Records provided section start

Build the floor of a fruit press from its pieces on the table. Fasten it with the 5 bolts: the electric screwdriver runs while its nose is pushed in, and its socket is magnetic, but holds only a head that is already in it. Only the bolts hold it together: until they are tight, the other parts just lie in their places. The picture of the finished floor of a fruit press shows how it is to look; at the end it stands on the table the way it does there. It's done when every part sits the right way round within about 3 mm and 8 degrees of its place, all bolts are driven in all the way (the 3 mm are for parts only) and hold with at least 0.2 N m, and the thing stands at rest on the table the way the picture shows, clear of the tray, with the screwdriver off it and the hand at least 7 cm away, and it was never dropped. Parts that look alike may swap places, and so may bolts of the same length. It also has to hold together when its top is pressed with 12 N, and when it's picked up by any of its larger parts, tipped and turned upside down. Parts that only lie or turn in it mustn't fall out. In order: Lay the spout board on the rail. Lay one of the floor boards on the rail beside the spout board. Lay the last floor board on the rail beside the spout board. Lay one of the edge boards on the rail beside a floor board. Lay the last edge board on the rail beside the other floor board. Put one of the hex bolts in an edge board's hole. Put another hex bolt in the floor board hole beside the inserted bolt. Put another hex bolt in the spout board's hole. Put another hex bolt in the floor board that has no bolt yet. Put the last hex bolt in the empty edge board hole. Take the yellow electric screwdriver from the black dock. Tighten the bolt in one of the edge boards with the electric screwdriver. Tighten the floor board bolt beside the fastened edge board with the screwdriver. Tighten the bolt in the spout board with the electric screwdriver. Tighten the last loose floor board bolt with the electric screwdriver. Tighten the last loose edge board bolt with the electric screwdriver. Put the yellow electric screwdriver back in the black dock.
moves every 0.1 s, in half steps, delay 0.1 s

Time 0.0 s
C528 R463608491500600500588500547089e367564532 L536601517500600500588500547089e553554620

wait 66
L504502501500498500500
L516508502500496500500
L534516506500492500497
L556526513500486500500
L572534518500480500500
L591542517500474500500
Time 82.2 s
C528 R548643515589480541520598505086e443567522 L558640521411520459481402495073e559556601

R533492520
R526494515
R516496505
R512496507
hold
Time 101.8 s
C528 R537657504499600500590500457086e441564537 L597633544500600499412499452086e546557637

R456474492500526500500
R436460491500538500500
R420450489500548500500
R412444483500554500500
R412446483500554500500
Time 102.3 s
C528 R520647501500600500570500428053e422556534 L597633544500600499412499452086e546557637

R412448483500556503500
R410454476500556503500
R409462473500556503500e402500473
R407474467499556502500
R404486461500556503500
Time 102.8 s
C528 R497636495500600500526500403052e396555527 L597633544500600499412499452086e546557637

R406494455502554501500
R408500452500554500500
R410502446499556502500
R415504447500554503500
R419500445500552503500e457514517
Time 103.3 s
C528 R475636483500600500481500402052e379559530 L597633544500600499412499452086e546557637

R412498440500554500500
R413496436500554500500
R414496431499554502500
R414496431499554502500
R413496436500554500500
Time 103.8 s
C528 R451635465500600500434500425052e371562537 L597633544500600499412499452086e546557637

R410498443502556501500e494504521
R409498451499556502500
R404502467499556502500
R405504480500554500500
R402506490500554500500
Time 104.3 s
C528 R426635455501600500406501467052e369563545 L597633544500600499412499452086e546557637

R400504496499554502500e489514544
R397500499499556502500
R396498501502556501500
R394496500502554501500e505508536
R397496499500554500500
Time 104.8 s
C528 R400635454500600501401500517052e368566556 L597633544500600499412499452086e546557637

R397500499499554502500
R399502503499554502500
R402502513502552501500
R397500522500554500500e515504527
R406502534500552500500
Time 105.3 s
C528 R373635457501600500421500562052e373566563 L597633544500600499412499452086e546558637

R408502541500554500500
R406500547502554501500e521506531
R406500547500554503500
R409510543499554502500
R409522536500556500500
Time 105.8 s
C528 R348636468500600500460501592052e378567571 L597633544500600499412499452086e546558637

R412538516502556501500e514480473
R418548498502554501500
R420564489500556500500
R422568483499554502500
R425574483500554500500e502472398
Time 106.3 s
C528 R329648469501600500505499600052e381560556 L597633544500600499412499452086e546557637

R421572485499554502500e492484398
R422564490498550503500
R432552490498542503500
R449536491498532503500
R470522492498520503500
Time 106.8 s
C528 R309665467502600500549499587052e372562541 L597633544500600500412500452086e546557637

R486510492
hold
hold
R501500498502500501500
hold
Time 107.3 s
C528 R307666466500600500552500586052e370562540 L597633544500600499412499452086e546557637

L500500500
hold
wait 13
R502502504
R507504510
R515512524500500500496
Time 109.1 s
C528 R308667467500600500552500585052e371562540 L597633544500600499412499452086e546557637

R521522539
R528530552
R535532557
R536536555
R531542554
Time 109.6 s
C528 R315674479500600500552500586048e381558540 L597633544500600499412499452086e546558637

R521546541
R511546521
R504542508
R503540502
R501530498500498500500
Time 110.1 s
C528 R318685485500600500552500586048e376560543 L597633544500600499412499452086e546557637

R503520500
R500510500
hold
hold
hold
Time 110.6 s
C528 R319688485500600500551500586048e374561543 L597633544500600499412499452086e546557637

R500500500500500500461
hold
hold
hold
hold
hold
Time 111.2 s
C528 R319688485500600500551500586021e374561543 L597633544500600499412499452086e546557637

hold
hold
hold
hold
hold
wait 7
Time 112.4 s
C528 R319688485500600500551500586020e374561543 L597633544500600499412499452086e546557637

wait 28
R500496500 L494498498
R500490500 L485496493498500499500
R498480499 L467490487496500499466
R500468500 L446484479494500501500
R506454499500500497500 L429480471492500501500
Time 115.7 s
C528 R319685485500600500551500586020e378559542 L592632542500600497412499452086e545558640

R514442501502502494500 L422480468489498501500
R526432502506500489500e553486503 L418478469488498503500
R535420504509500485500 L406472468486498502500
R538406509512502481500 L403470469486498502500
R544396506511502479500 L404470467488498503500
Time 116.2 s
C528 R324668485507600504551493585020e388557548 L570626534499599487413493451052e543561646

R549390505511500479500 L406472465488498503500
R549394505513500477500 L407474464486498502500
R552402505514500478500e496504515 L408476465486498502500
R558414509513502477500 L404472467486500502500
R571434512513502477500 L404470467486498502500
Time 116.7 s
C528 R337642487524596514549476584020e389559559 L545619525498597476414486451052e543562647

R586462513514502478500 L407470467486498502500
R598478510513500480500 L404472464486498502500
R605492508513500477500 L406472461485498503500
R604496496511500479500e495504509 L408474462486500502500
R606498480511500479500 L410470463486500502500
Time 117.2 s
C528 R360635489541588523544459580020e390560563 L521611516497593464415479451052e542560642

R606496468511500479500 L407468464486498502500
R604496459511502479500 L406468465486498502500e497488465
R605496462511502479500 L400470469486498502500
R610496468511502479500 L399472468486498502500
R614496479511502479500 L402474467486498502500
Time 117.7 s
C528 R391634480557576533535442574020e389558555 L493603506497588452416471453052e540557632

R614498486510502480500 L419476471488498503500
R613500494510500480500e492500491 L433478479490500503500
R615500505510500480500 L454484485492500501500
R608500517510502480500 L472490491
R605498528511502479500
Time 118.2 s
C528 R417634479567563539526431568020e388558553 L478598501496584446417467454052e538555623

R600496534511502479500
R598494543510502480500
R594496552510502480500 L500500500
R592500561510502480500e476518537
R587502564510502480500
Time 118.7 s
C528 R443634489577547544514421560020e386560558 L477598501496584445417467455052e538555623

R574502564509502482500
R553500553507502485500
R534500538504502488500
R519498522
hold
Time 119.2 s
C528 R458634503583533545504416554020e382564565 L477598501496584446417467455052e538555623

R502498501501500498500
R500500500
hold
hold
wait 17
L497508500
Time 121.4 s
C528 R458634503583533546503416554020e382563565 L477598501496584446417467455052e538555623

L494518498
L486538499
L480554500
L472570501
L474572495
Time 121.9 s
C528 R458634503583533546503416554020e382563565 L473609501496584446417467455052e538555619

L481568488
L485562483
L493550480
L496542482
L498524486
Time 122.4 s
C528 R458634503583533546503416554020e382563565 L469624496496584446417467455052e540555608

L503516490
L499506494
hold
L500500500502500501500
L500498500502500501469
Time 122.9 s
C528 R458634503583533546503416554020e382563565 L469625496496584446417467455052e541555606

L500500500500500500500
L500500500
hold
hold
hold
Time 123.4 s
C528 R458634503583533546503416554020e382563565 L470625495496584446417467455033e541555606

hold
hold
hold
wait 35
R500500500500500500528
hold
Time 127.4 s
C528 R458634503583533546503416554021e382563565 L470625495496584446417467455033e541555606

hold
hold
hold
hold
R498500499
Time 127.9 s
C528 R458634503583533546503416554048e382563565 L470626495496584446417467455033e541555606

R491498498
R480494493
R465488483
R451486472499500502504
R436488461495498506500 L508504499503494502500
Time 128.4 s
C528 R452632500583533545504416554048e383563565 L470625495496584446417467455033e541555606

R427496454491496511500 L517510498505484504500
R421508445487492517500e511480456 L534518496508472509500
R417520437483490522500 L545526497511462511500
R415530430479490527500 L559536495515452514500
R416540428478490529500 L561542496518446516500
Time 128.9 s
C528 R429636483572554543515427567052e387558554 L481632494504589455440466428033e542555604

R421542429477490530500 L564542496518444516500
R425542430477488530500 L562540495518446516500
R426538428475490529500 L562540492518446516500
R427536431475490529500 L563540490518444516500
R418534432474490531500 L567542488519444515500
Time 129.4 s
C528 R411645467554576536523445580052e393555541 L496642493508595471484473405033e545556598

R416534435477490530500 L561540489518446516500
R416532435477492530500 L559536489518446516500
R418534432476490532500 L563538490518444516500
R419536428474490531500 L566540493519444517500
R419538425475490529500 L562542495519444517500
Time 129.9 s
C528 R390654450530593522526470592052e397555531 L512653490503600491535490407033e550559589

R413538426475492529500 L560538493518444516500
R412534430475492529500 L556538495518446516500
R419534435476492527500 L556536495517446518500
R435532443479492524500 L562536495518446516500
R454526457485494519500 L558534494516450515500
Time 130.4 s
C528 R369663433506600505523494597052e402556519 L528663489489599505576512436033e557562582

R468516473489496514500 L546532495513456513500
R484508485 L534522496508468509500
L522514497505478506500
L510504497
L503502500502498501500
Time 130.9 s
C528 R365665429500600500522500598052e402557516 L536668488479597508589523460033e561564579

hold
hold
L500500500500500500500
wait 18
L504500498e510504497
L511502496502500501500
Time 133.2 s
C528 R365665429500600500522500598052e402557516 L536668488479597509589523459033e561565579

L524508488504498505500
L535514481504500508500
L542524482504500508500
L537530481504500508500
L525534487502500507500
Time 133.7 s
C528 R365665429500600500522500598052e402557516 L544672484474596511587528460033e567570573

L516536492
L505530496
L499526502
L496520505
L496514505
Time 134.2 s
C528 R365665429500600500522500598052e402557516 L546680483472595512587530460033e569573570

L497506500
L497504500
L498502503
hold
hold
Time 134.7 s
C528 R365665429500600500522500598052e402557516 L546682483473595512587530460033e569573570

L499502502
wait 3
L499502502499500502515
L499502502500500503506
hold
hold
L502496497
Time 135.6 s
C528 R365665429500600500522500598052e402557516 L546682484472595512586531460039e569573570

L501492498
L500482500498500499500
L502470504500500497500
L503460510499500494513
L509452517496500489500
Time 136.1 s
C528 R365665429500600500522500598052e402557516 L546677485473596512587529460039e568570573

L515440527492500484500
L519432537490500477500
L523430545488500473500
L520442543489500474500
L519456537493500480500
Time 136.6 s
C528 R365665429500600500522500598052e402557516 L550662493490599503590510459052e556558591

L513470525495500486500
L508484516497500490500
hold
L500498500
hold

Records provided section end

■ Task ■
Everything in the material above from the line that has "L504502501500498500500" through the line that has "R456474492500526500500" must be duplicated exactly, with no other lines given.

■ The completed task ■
L504502501500498500500
L516508502500496500500
L534516506500492500497
L556526513500486500500
L572534518500480500500
L591542517500474500500
Time 82.2 s
C528 R548643515589480541520598505086e443567522 L558640521411520459481402495073e559556601

R533492520
R526494515
R516496505
R512496507
hold
Time 101.8 s
C528 R537657504499600500590500457086e441564537 L597633544500600499412499452086e546557637

R456474492500526500500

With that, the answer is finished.